A promotora de Justiça do Ministério Público do Distrito Federal e Territórios (MP-DFT), Lúcia Helena Oliveira, defensora da ampliação das situações que caracterizem o impedimento de um juiz, afirmou que “não basta ele ser imparcial, mas também deve parecer imparcial”, e criticou os excessos cometidos pela Operação Lava Jato.

Se um juiz vai aos jornais, como o presidente do TRF-4 o fez, e faz apreciação de valor da sentença que ele vai julgar, e diz que a sentença do Moro é irrepreensível, ele já é suspeito. Fora dos autos, já diz o que acha da sentença. O que é isso? A Lava Jato precisa aprender a respeitar a lei e a Constituição”, ressaltou a promotora.

O diretor de Assuntos Legislativos da Associação Nacional dos Magistrados da Justiça do Trabalho (Anamatra), Paulo Boal, também relacionou a desigualdade social e os arroubos autoritários que afetam determinados juízes. 

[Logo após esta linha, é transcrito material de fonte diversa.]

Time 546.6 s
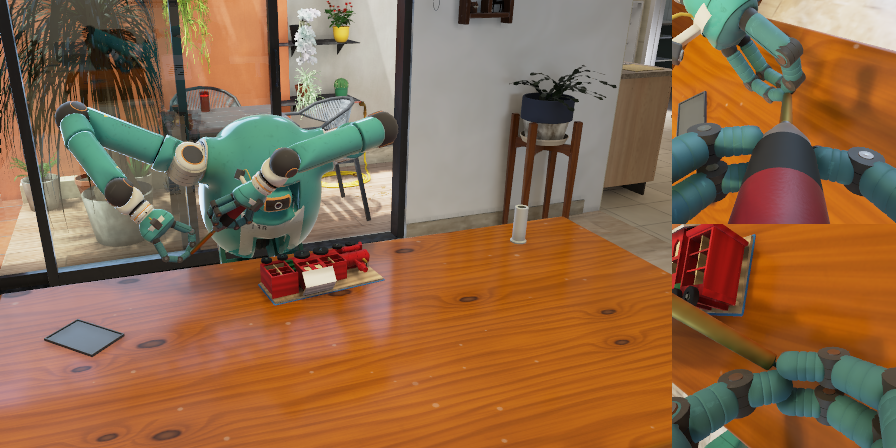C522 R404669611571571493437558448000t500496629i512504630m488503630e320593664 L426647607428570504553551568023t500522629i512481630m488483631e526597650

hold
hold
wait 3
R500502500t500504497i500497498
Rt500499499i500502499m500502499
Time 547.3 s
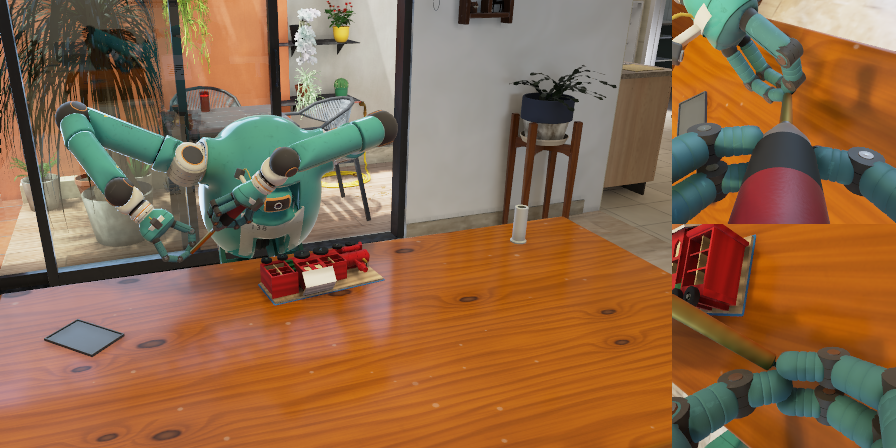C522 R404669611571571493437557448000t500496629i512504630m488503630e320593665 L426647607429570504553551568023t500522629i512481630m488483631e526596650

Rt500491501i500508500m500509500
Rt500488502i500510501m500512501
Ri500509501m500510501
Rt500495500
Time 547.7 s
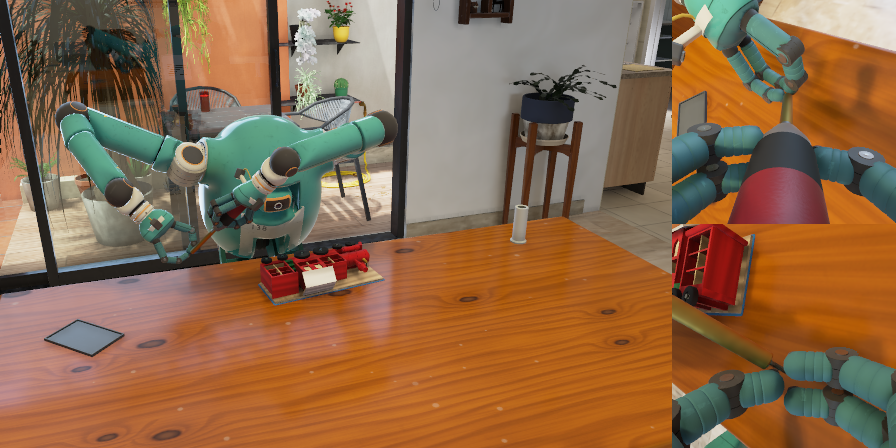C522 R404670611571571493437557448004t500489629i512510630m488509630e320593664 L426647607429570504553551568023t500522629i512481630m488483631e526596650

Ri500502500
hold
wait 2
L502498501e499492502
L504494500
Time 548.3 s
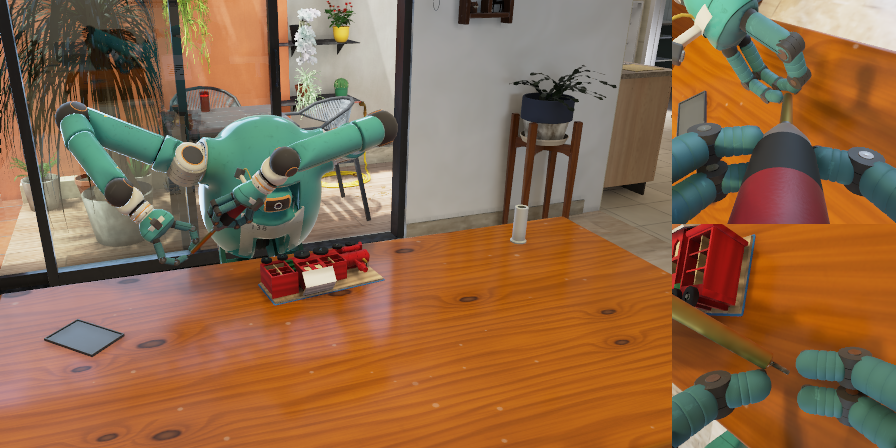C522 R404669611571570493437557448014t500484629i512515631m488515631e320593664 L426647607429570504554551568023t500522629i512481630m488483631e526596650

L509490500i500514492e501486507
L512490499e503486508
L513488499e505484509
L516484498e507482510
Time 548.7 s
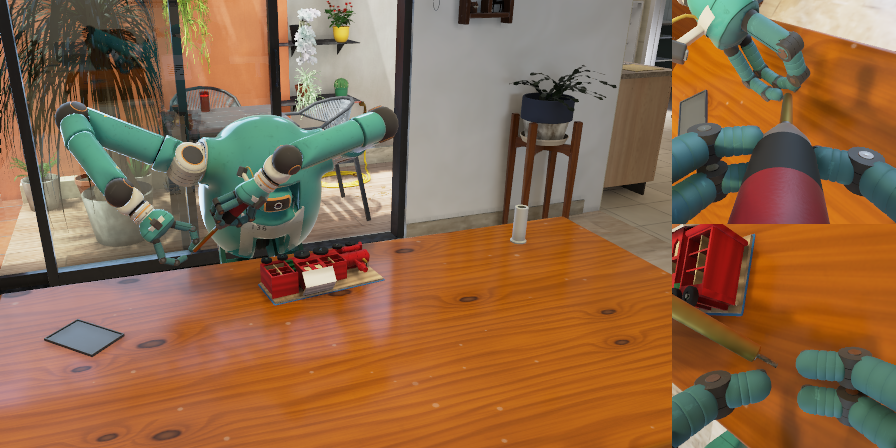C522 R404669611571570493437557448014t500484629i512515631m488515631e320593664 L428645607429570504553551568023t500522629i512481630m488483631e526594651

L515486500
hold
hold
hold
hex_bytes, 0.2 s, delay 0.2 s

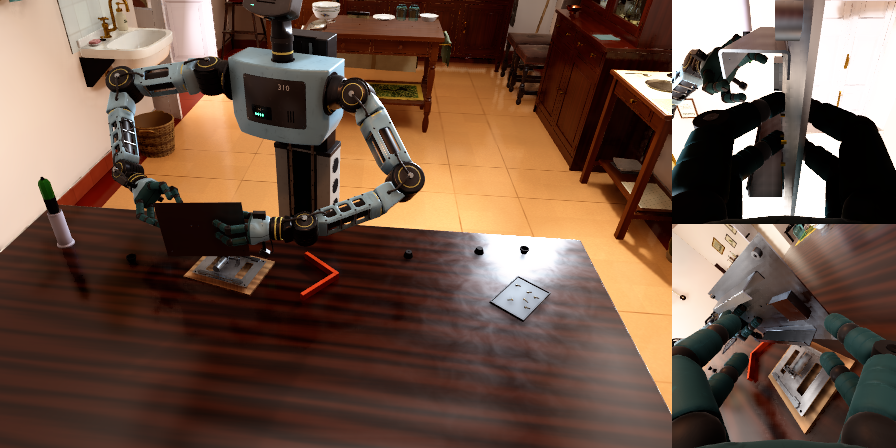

“O juiz autoritário é aquele que gosta de tornar submisso às pessoas que estão numa condição hierárquica ou econômica inferior, e, ao mesmo tempo, se mostra submisso a qualquer pessoa que esteja em condição hierárquica ou econômica superior. É um juiz que foge completamente da figura de independência que se espera de um magistrado”, disse Boal.

A diretora de Programas do Ministério dos Direitos Humanos do governo Temer, Fabiana Gadelha, reconheceu que, sem corrigir as atuais distorções de acesso à Justiça, é um erro pensar em enrijecer leis sob o pretexto de combater a criminalidade.

“Quando a Justiça deixa de aplicar o Direito e se torna justiceira, o resultado que vemos é esse estado difícil que temos vivido todos os dias, onde se tenta diminuir a maioridade penal por acreditar que isso trará justiça, quando, na verdade, vai trazer mais injustiça”, pontua.